"Oh, there you are, my ambitious young friend!" said the duke, as he saw him come in.
"My only ambition has been to do my best to second your efforts, Monseigneur," said Gabriel.
"Oh, from that point of view you have shown no ambition at all," rejoined Le Balafré (we may henceforth give the duke that name, or, more properly speaking, that title). "I call you ambitious, Gabriel," he continued playfully, "because of the innumerable extravagant requests you have made upon me; and upon my word I am not sure that I can satisfy you."
"I based them rather upon what I knew of your benevolence than upon my own poor merits," said Gabriel.
"You have a very high opinion of my benevolence, then," said the Duc de Guise, with mild raillery. "I leave it to you, Monsieur de Vaudemont," he continued, turning to a gentleman seated beside his bed, who had just come to visit him,—"I leave it to you to say if any one should be allowed to present such paltry requests to a prince."
"Consider that I erred in what I said, then, Monseigneur," Gabriel responded, "and that I based my requests upon my own merits and not upon your benevolence."
"Another blunder!" cried the duke; "for your gallantry is a hundred times beyond my power to recompense. Now just listen for a moment, Monsieur de Vaudemont, and let me tell you of the unprecedented favors which Monsieur d'Exmès asks at my hands."
"I venture to predict, Monseigneur," said the Marquis de Vaudemont, "that they are sure to be absurdly small, both in proportion to his merit and your power. However, let me hear them."

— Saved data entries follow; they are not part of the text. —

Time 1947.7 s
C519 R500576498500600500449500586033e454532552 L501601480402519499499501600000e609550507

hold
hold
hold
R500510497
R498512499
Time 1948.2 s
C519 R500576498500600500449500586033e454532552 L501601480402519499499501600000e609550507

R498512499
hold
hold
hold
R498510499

"In the first place," continued the duke, "Monsieur d'Exmès asks me to take back to Paris with me the little band of volunteers whom he enlisted at his own expense and for his own purpose, but meanwhile to make such use as I please of them. He reserves only four men to serve as his own suite on his journey to Paris. And these brave fellows, whom he thus lends to me under pretense of recommending them to me, are no others, Monsieur de Vaudemont, than the incarnate fiends who accompanied him in that marvellous escalading expedition which ended in the capture of the impregnable Risbank fort. Well, which of us renders the other a service in this transaction, Monsieur d'Exmès or myself?"
"I must confess that Monsieur d'Exmès does," said the Marquis de Vaudemont.